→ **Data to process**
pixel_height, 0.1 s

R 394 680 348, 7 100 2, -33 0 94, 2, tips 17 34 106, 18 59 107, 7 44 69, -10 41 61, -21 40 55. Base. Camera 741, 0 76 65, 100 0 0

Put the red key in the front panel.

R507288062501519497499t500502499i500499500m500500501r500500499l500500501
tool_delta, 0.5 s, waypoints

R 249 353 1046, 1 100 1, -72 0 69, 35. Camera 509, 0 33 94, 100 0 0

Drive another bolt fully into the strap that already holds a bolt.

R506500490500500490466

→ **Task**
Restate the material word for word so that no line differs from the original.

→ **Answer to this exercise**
pixel_height, 0.1 s

R 394 680 348, 7 100 2, -33 0 94, 2, tips 17 34 106, 18 59 107, 7 44 69, -10 41 61, -21 40 55. Base. Camera 741, 0 76 65, 100 0 0

Put the red key in the front panel.

R507288062501519497499t500502499i500499500m500500501r500500499l500500501
tool_delta, 0.5 s, waypoints

R 249 353 1046, 1 100 1, -72 0 69, 35. Camera 509, 0 33 94, 100 0 0

Drive another bolt fully into the strap that already holds a bolt.

R506500490500500490466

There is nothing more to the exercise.